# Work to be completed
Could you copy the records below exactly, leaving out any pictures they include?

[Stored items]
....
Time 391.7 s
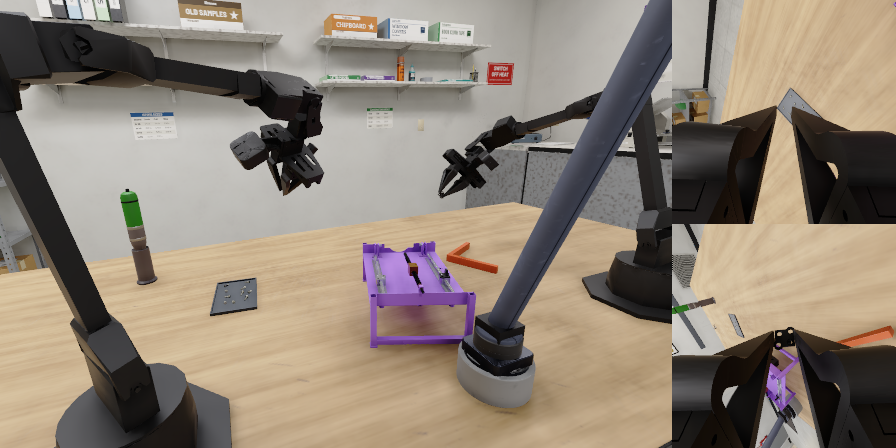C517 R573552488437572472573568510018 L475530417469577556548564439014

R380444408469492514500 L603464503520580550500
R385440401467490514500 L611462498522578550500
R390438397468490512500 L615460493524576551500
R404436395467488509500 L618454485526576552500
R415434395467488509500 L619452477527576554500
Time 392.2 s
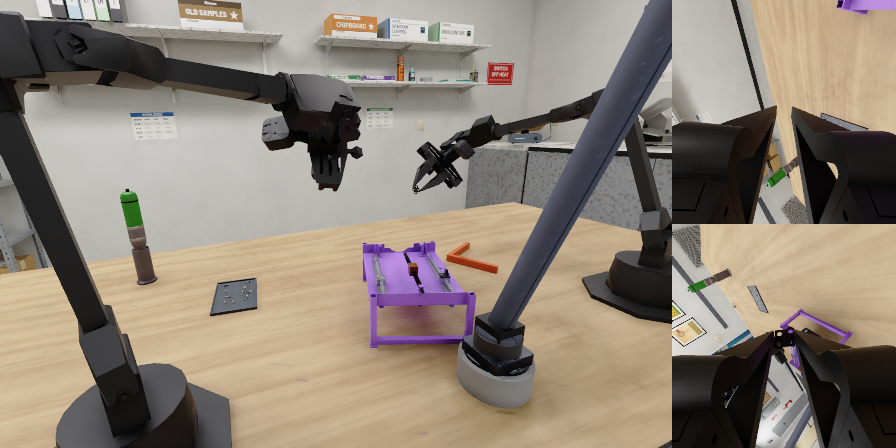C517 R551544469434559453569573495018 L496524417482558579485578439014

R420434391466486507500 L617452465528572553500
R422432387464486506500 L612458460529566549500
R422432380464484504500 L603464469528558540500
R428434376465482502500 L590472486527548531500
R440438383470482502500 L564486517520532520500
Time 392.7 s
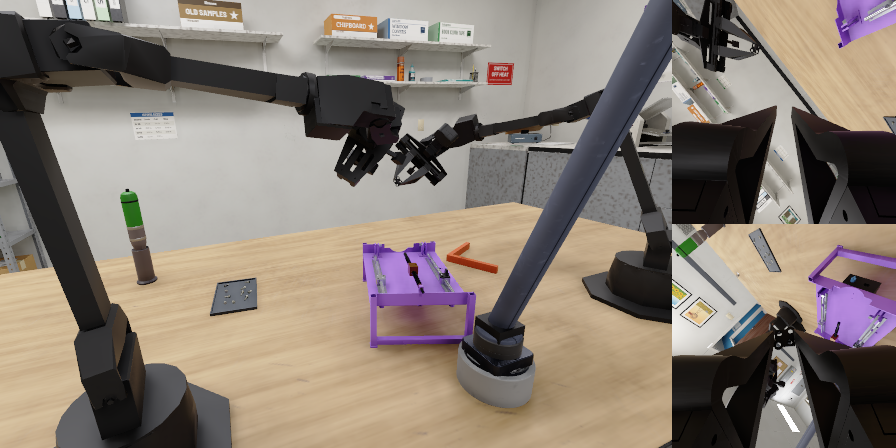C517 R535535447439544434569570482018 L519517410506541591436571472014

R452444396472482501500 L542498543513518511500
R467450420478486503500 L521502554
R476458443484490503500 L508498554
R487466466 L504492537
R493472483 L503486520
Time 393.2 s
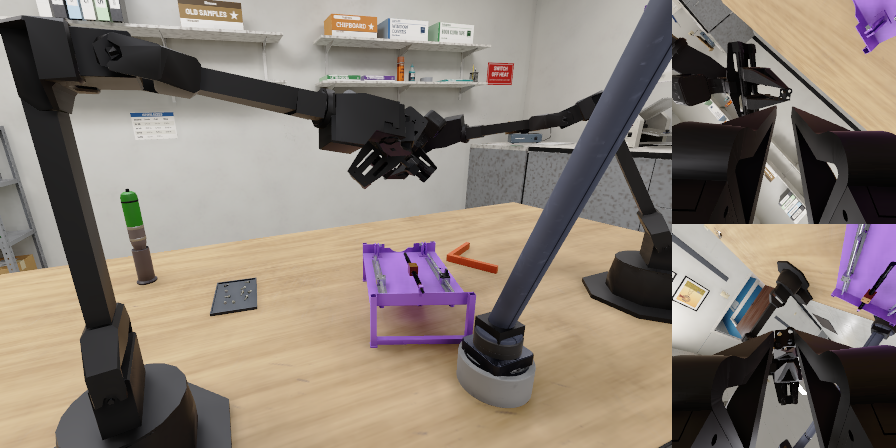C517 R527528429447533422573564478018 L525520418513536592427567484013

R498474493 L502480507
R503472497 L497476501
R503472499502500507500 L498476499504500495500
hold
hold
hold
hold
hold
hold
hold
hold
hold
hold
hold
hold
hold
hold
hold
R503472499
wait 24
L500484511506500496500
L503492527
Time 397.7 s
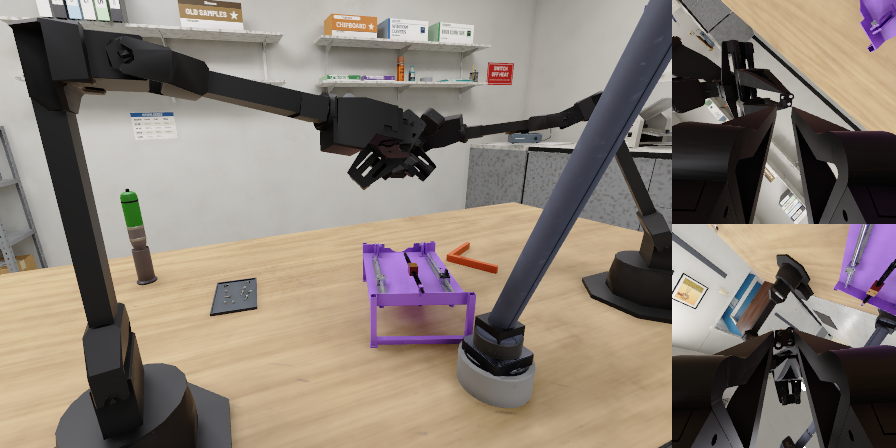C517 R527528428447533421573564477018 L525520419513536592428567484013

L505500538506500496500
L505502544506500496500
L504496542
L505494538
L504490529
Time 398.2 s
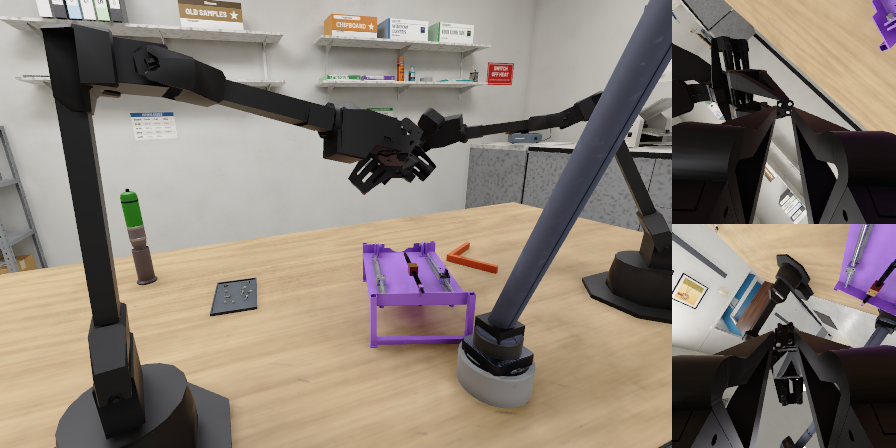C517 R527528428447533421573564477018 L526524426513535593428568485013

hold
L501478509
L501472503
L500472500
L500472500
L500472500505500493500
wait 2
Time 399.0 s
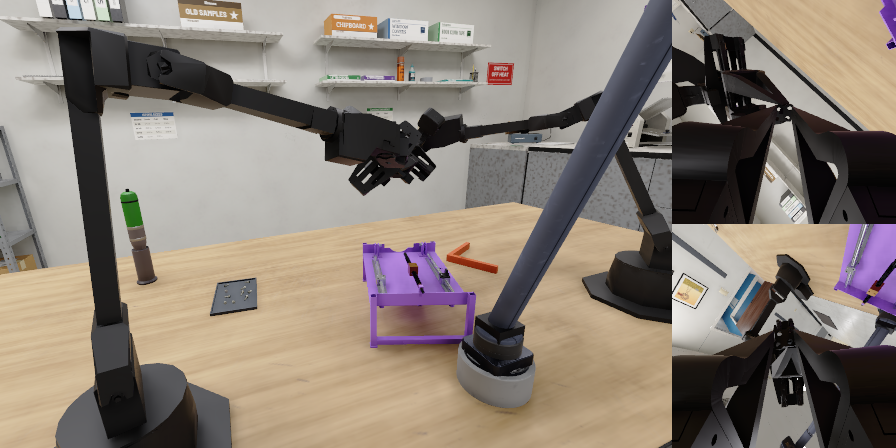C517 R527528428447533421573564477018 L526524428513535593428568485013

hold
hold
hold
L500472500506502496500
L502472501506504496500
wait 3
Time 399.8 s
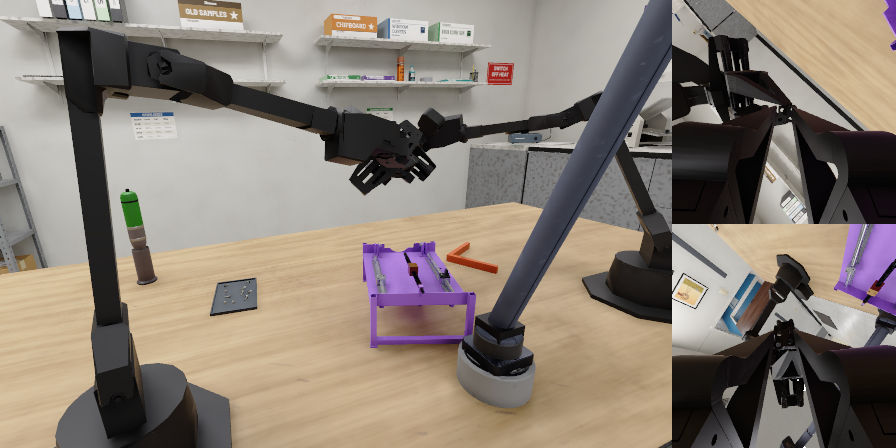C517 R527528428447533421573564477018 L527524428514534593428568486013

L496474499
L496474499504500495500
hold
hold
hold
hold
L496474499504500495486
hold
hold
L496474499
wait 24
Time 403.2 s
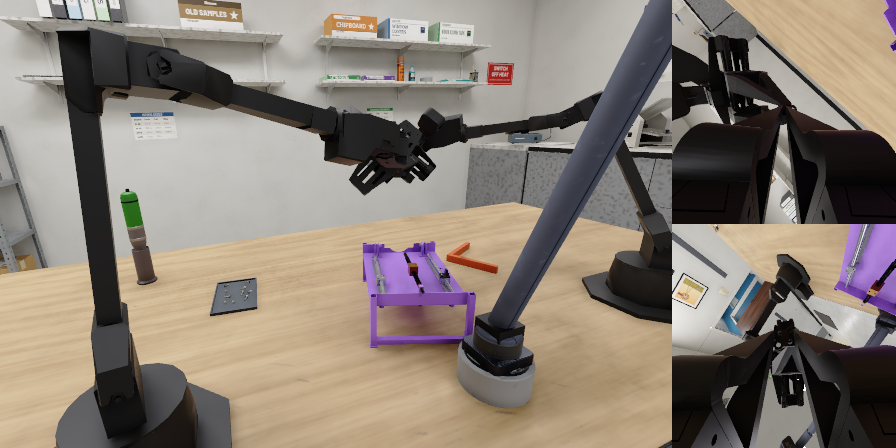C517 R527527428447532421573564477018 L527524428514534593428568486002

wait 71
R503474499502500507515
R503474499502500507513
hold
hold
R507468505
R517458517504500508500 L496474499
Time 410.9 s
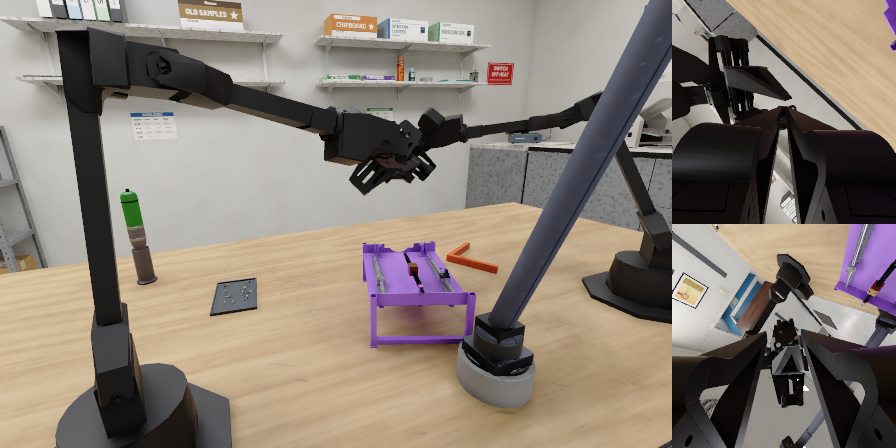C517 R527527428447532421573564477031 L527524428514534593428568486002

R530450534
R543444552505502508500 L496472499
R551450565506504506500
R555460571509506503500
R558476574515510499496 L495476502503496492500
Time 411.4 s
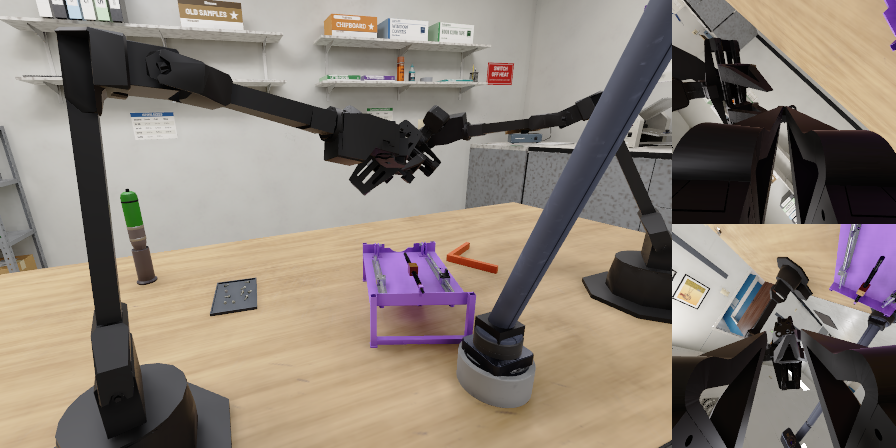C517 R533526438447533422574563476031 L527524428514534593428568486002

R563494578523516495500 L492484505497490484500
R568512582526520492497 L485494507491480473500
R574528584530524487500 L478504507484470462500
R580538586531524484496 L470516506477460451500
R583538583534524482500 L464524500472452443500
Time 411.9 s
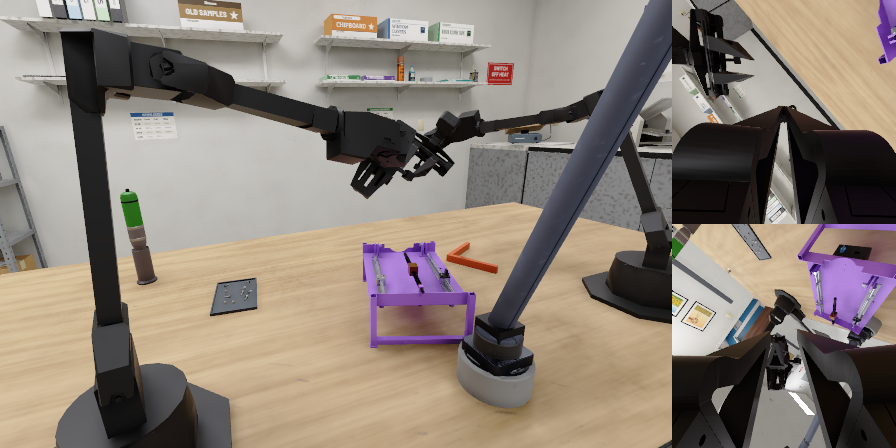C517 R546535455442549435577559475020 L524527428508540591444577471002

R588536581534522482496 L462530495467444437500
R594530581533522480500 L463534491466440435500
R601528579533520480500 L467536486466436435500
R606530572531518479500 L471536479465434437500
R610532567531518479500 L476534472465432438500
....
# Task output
Time 391.7 s
C517 R573552488437572472573568510018 L475530417469577556548564439014

R380444408469492514500 L603464503520580550500
R385440401467490514500 L611462498522578550500
R390438397468490512500 L615460493524576551500
R404436395467488509500 L618454485526576552500
R415434395467488509500 L619452477527576554500
Time 392.2 s
C517 R551544469434559453569573495018 L496524417482558579485578439014

R420434391466486507500 L617452465528572553500
R422432387464486506500 L612458460529566549500
R422432380464484504500 L603464469528558540500
R428434376465482502500 L590472486527548531500
R440438383470482502500 L564486517520532520500
Time 392.7 s
C517 R535535447439544434569570482018 L519517410506541591436571472014

R452444396472482501500 L542498543513518511500
R467450420478486503500 L521502554
R476458443484490503500 L508498554
R487466466 L504492537
R493472483 L503486520
Time 393.2 s
C517 R527528429447533422573564478018 L525520418513536592427567484013

R498474493 L502480507
R503472497 L497476501
R503472499502500507500 L498476499504500495500
hold
hold
hold
hold
hold
hold
hold
hold
hold
hold
hold
hold
hold
hold
hold
R503472499
wait 24
L500484511506500496500
L503492527
Time 397.7 s
C517 R527528428447533421573564477018 L525520419513536592428567484013

L505500538506500496500
L505502544506500496500
L504496542
L505494538
L504490529
Time 398.2 s
C517 R527528428447533421573564477018 L526524426513535593428568485013

hold
L501478509
L501472503
L500472500
L500472500
L500472500505500493500
wait 2
Time 399.0 s
C517 R527528428447533421573564477018 L526524428513535593428568485013

hold
hold
hold
L500472500506502496500
L502472501506504496500
wait 3
Time 399.8 s
C517 R527528428447533421573564477018 L527524428514534593428568486013

L496474499
L496474499504500495500
hold
hold
hold
hold
L496474499504500495486
hold
hold
L496474499
wait 24
Time 403.2 s
C517 R527527428447532421573564477018 L527524428514534593428568486002

wait 71
R503474499502500507515
R503474499502500507513
hold
hold
R507468505
R517458517504500508500 L496474499
Time 410.9 s
C517 R527527428447532421573564477031 L527524428514534593428568486002

R530450534
R543444552505502508500 L496472499
R551450565506504506500
R555460571509506503500
R558476574515510499496 L495476502503496492500
Time 411.4 s
C517 R533526438447533422574563476031 L527524428514534593428568486002

R563494578523516495500 L492484505497490484500
R568512582526520492497 L485494507491480473500
R574528584530524487500 L478504507484470462500
R580538586531524484496 L470516506477460451500
R583538583534524482500 L464524500472452443500
Time 411.9 s
C517 R546535455442549435577559475020 L524527428508540591444577471002

R588536581534522482496 L462530495467444437500
R594530581533522480500 L463534491466440435500
R601528579533520480500 L467536486466436435500
R606530572531518479500 L471536479465434437500
R610532567531518479500 L476534472465432438500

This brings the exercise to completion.